Source code for hissp.reader

# Copyright 2019, 2020, 2021, 2022, 2023 Matthew Egan Odendahl
# SPDX-License-Identifier: Apache-2.0
"""
The Lissp language reader and associated helper functions.

The reader is organized as a lexer and parser.
The parser is extensible with Lissp reader macros.
The lexer is not extensible,
and doesn't do much more than pull tokens from a relatively simple regex
and track its position for error messages.
"""

import ast
import builtins
import hashlib
import re
from base64 import b32encode
from collections import namedtuple
from contextlib import contextmanager, nullcontext, suppress
from functools import reduce
from importlib import import_module, resources
from itertools import chain
from keyword import iskeyword as _iskeyword
from pathlib import Path, PurePath
from pprint import pformat
from typing import (
    Any,
    Callable as Fn,
    Dict,
    Iterable,
    Iterator,
    List,
    NewType,
    Optional,
    Tuple,
    Union,
    cast,
)

import hissp.compiler as C
from hissp.compiler import Compiler, readerless
from hissp.munger import force_munge, force_qz_encode, munge

GENSYM_BYTES = 5
"""
The number of bytes gensym `$# <parse_macro>` hashes have.

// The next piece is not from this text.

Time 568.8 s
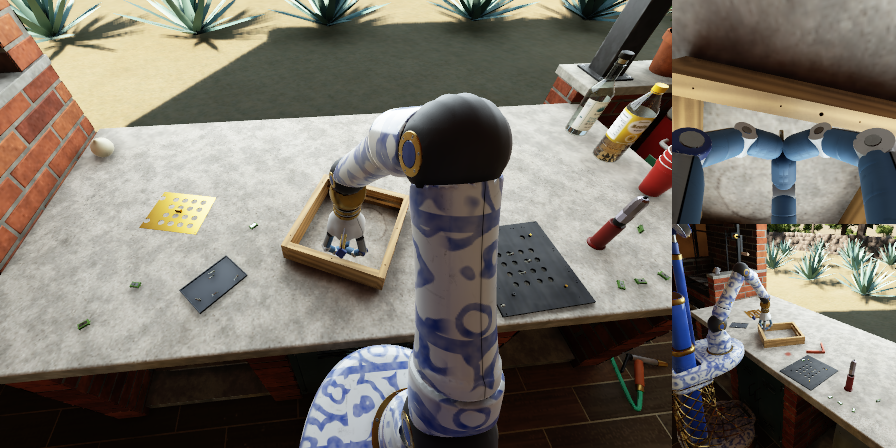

The default 5 bytes (40 bits) should be more than sufficient space to
eliminate collisions with typical usage, but for unusual applications,
hash length can be increased, up to a maximum of 32 bytes.
(16 would have more space than a `uuid.uuid4`.)

Each hash character encodes 5 bits (base32 encoding), so 40-bit hashes
typically take 8 characters.
"""

ENTUPLE = ("lambda",(":",":*"," _")," _",)  # fmt: skip
"""
Used by the template macro to make tuples.

To avoid creating a dependency on Hissp, by default,
templates spell out the entuple implementation every time,
but you can override this by setting some other value here.
"""

TOKENS = re.compile(
    r"""(?x)
     (?P<whitespace>[\n ]+)
    |(?P<comment>(?:[ ]*;.*\n)+)
    |(?P<badspace>\s)  # Other whitespace not allowed.
    |(?P<open>\()
    |(?P<close>\))
    |(?P<macro>
       ,@
      |['`,]
      |[.][#]
      # Any atom that ends in ``#``, but not ``.#`` or ``\#``.
      |(?:[^\\ \n"|();#]|\\.)*(?:[^.\\ \n"|();#]|\\.)[#]+
     )
    |(?P<string>
      "  # Open quote.
        (?:[^"\\]  # Any non-magic character.
           |\\(?:.|\n)  # Backslash only if paired, including with newline.
        )*  # Zero or more times.
      "  # Close quote.
     )
    |(?P<fragment>
      [|]  # open
        (?:[^|\n]  # No newlines or unpaired |.
           |[|][|]  # | only if paired.
        )*
      [|]  # close
     )
    |(?P<continue>
       "  # String not closed.
      |;.*  # Comment may need another line.
     )
    |(?P<unclosed>[|])
    |(?P<atom>(?:[^\\ \n"|();]|\\.)+)  # Let Python deal with it.
    |(?P<error>.)
    """
)

Token = NewType("Token", Tuple[str, str, int])

DROP = object()
"""
The sentinel value returned by the discard macro ``_#``, which the
reader skips over when parsing. Reader macros can have read-time side
effects with no Hissp output by returning this. (Not recommended.)
"""


[docs]class SoftSyntaxError(SyntaxError):
    """A syntax error that could be corrected with more lines of input.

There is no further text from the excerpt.